Despite the presence of a cocky Boyd Holbrook (Gone Girl, Narcos) with a gold tooth and robot hand and a slithering Richard E. Grant (Dracula, Corpse Bride) as a sinister experimental doctor, there doesn’t seem to be an intimidating antagonist in the movie. Both characters are more plot motivators to get to Logan’s last stand. There’s no threat in Logan and very little sense of heightened tension. The movie’s action goes 150 mph from the get-go that you wish it was spaced out a little bit more to add more heft and awe to the impressive but, by the end of the movie, routine climax. As much as I enjoy someone’s head getting blown off, it really hits home if its sudden or cleverly built-up. To bring up Django Unchained again, that movie’s shootouts work so well because Tarantino spaces them out so far between each other to build anticipation for it. It’s great that Logan goes all out with its action and when you first see it, it’s absolutely sublime, but there’s a reason you save your special attack on Super Smash Bros. for the last life.

Maybe this is my fault, maybe I succumbed to internet hype machine and expected Logan to be a perfect movie. Or maybe I misread the reviews and the fan hype: Logan is a perfect WOLVERINE movie, but that does not mean it’s a perfect movie, period. Logan is an absolute trainwreck, a speeding, flaming, bloody bullet that’s crash landing is as worthwhile as all the bodies it went through to get there.
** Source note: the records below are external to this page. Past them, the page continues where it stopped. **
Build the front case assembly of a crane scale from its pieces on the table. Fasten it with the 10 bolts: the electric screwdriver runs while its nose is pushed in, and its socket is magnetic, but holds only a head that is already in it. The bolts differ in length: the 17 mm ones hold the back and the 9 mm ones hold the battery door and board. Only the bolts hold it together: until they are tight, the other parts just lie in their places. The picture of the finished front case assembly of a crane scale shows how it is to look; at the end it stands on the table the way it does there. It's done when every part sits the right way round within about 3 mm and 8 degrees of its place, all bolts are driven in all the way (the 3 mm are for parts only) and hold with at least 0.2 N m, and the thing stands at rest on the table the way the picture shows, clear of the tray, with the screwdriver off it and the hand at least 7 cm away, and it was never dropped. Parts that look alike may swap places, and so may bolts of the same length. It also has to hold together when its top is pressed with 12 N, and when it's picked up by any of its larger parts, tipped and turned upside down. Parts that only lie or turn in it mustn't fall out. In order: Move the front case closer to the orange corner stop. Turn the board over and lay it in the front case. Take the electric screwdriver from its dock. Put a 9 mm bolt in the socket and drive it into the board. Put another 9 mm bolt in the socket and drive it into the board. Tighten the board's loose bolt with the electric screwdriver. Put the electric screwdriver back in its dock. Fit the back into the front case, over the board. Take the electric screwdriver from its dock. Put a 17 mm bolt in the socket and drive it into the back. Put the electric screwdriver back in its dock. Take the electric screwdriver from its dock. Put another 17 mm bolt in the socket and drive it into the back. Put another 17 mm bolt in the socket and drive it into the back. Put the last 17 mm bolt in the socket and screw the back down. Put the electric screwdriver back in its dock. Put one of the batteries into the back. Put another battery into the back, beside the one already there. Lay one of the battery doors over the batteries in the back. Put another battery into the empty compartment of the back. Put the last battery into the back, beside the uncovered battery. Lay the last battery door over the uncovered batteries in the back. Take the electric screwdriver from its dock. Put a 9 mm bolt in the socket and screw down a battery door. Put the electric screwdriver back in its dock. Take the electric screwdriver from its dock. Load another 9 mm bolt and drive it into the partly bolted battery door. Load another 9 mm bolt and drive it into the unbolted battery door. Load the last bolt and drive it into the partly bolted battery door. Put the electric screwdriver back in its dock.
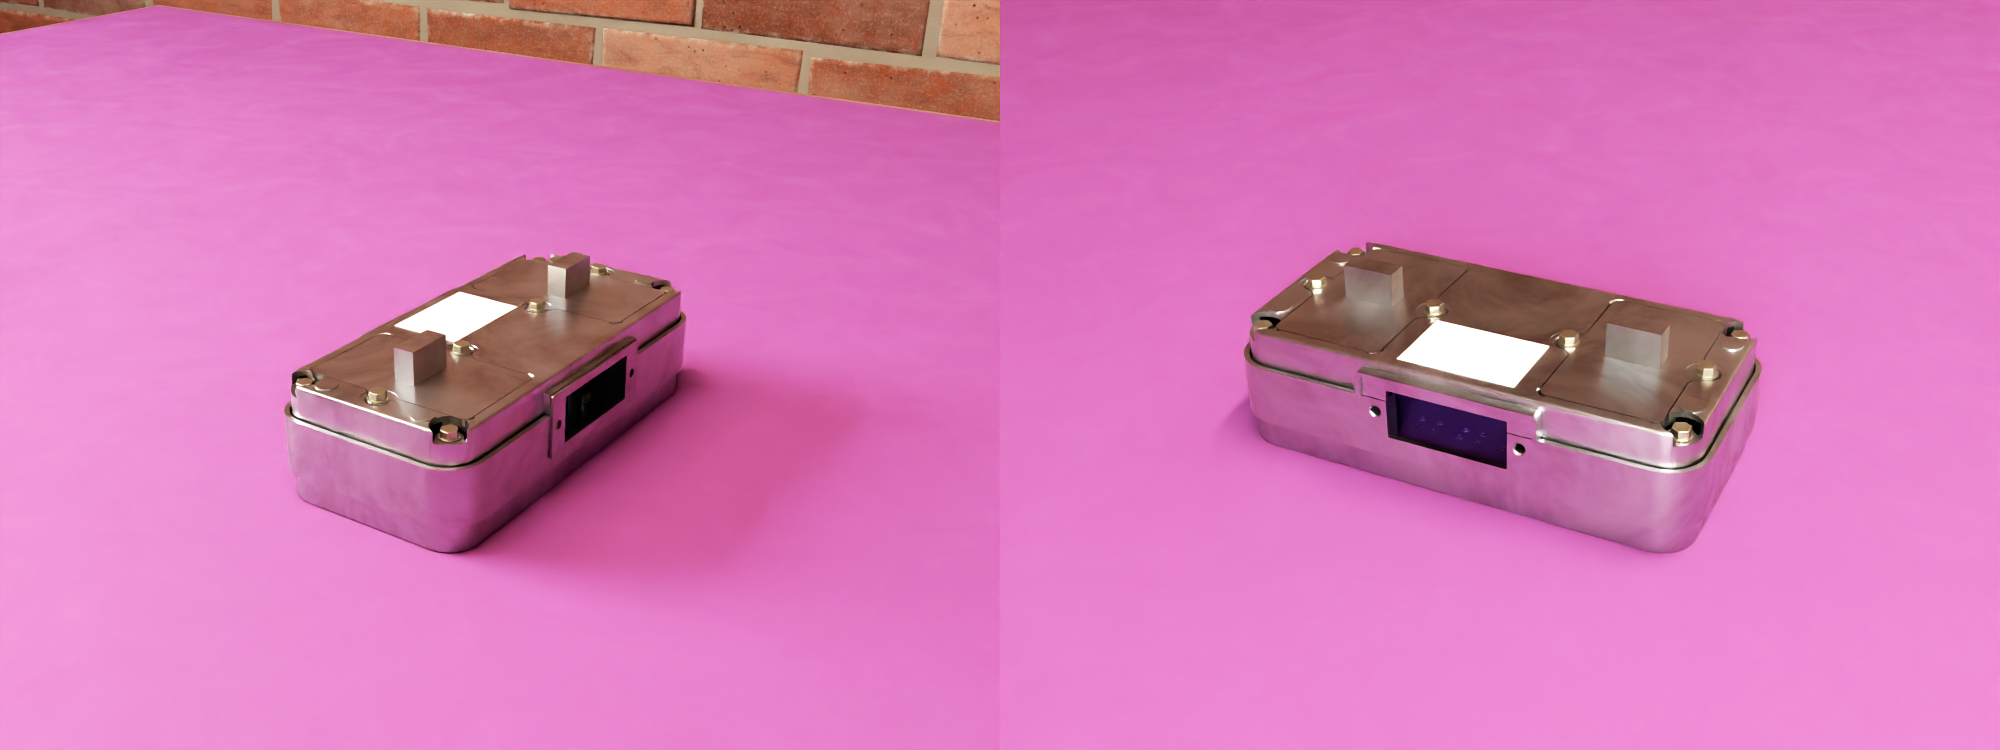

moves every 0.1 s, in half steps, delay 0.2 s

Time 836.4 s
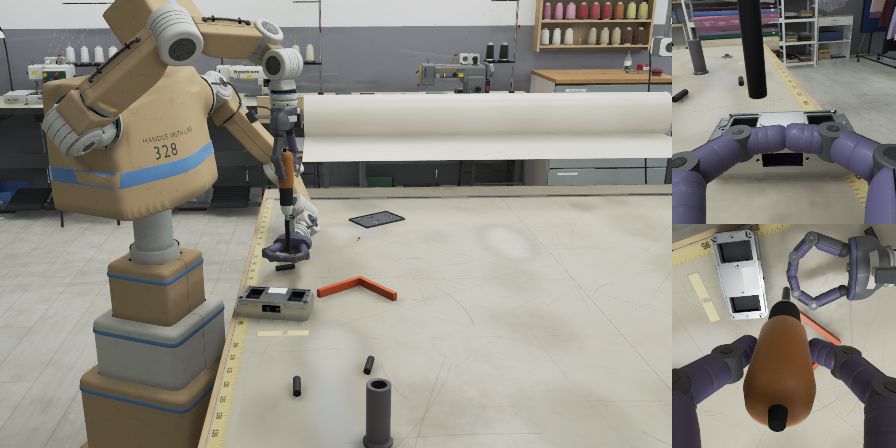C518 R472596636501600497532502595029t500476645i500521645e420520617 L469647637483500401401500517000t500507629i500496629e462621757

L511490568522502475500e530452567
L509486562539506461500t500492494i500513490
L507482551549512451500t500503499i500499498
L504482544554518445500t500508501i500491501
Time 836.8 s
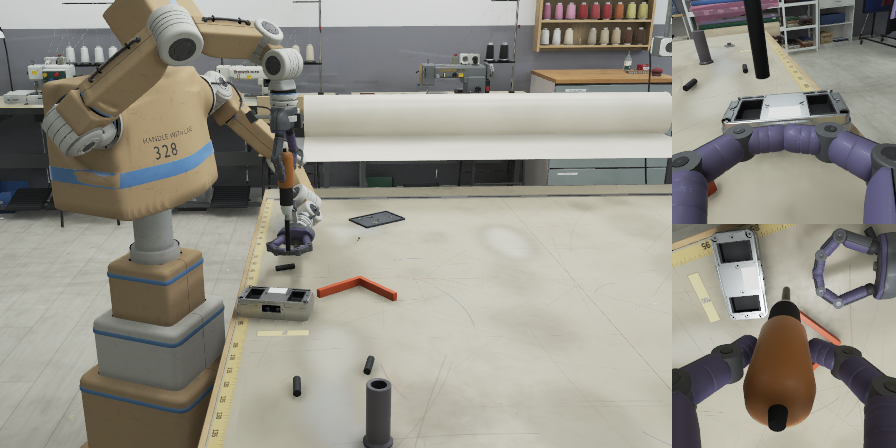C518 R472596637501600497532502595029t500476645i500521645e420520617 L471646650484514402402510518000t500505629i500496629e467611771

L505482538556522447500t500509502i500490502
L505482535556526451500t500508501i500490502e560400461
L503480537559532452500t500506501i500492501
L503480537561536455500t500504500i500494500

It goes too fast sometimes, its punches get numbing after a while, and its manic energy is sometimes too much to properly capture. But it’s impossible not to salute Logan for diving head-first into absolute carnage and going all-out with the violence and the gloom. No matter the scars or damage there is to the final product, you take Logan as it is: one last hurrah from one of the most iconic movie characters of the last two decades and the man so utterly committed to that character. Mr. Jackman, we salute you and you blood-soaked knuckles.